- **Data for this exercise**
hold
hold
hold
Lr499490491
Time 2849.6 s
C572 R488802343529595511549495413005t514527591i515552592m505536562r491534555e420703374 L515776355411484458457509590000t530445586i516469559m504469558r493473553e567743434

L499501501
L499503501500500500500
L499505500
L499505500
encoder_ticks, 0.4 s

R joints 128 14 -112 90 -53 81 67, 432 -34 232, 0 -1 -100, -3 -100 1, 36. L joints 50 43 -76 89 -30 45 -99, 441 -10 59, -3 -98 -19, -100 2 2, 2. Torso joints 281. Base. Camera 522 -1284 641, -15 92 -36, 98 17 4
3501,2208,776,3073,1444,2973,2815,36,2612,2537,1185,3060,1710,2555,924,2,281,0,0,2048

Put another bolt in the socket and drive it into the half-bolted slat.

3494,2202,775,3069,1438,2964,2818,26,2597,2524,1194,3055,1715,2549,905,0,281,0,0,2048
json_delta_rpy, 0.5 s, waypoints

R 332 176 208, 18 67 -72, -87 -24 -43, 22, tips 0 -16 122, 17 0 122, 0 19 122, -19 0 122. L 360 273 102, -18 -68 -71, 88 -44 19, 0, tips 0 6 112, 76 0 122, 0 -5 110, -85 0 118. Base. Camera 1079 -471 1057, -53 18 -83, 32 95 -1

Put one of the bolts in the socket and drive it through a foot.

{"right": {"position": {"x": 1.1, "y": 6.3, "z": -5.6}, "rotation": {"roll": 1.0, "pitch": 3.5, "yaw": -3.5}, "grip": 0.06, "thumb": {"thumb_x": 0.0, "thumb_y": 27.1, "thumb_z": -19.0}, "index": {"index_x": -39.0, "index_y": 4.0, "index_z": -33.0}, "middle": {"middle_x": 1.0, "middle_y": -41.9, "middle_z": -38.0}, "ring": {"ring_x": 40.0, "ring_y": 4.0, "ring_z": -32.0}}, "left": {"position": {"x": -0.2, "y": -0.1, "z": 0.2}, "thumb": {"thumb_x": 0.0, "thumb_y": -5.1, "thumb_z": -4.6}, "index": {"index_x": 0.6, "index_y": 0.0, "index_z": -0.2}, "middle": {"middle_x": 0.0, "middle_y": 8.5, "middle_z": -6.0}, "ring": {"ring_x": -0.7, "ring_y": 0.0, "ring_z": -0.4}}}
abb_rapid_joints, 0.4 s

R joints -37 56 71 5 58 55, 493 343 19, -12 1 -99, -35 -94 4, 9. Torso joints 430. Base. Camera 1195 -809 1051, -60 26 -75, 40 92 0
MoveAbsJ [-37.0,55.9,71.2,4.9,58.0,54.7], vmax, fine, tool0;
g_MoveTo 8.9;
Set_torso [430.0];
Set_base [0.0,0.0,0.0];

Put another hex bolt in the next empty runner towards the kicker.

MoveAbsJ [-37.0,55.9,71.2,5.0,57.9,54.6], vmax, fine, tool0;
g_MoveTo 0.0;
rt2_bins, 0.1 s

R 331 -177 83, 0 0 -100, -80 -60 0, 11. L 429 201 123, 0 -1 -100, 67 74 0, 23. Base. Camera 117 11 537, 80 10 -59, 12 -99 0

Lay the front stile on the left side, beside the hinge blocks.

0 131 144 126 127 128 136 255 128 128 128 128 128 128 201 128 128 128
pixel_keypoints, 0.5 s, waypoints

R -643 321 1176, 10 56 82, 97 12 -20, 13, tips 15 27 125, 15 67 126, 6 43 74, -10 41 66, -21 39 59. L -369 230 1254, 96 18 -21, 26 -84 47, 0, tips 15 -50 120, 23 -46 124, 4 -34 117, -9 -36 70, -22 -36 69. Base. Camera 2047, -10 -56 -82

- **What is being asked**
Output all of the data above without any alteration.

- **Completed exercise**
hold
hold
hold
Lr499490491
Time 2849.6 s
C572 R488802343529595511549495413005t514527591i515552592m505536562r491534555e420703374 L515776355411484458457509590000t530445586i516469559m504469558r493473553e567743434

L499501501
L499503501500500500500
L499505500
L499505500
encoder_ticks, 0.4 s

R joints 128 14 -112 90 -53 81 67, 432 -34 232, 0 -1 -100, -3 -100 1, 36. L joints 50 43 -76 89 -30 45 -99, 441 -10 59, -3 -98 -19, -100 2 2, 2. Torso joints 281. Base. Camera 522 -1284 641, -15 92 -36, 98 17 4
3501,2208,776,3073,1444,2973,2815,36,2612,2537,1185,3060,1710,2555,924,2,281,0,0,2048

Put another bolt in the socket and drive it into the half-bolted slat.

3494,2202,775,3069,1438,2964,2818,26,2597,2524,1194,3055,1715,2549,905,0,281,0,0,2048
json_delta_rpy, 0.5 s, waypoints

R 332 176 208, 18 67 -72, -87 -24 -43, 22, tips 0 -16 122, 17 0 122, 0 19 122, -19 0 122. L 360 273 102, -18 -68 -71, 88 -44 19, 0, tips 0 6 112, 76 0 122, 0 -5 110, -85 0 118. Base. Camera 1079 -471 1057, -53 18 -83, 32 95 -1

Put one of the bolts in the socket and drive it through a foot.

{"right": {"position": {"x": 1.1, "y": 6.3, "z": -5.6}, "rotation": {"roll": 1.0, "pitch": 3.5, "yaw": -3.5}, "grip": 0.06, "thumb": {"thumb_x": 0.0, "thumb_y": 27.1, "thumb_z": -19.0}, "index": {"index_x": -39.0, "index_y": 4.0, "index_z": -33.0}, "middle": {"middle_x": 1.0, "middle_y": -41.9, "middle_z": -38.0}, "ring": {"ring_x": 40.0, "ring_y": 4.0, "ring_z": -32.0}}, "left": {"position": {"x": -0.2, "y": -0.1, "z": 0.2}, "thumb": {"thumb_x": 0.0, "thumb_y": -5.1, "thumb_z": -4.6}, "index": {"index_x": 0.6, "index_y": 0.0, "index_z": -0.2}, "middle": {"middle_x": 0.0, "middle_y": 8.5, "middle_z": -6.0}, "ring": {"ring_x": -0.7, "ring_y": 0.0, "ring_z": -0.4}}}
abb_rapid_joints, 0.4 s

R joints -37 56 71 5 58 55, 493 343 19, -12 1 -99, -35 -94 4, 9. Torso joints 430. Base. Camera 1195 -809 1051, -60 26 -75, 40 92 0
MoveAbsJ [-37.0,55.9,71.2,4.9,58.0,54.7], vmax, fine, tool0;
g_MoveTo 8.9;
Set_torso [430.0];
Set_base [0.0,0.0,0.0];

Put another hex bolt in the next empty runner towards the kicker.

MoveAbsJ [-37.0,55.9,71.2,5.0,57.9,54.6], vmax, fine, tool0;
g_MoveTo 0.0;
rt2_bins, 0.1 s

R 331 -177 83, 0 0 -100, -80 -60 0, 11. L 429 201 123, 0 -1 -100, 67 74 0, 23. Base. Camera 117 11 537, 80 10 -59, 12 -99 0

Lay the front stile on the left side, beside the hinge blocks.

0 131 144 126 127 128 136 255 128 128 128 128 128 128 201 128 128 128
pixel_keypoints, 0.5 s, waypoints

R -643 321 1176, 10 56 82, 97 12 -20, 13, tips 15 27 125, 15 67 126, 6 43 74, -10 41 66, -21 39 59. L -369 230 1254, 96 18 -21, 26 -84 47, 0, tips 15 -50 120, 23 -46 124, 4 -34 117, -9 -36 70, -22 -36 69. Base. Camera 2047, -10 -56 -82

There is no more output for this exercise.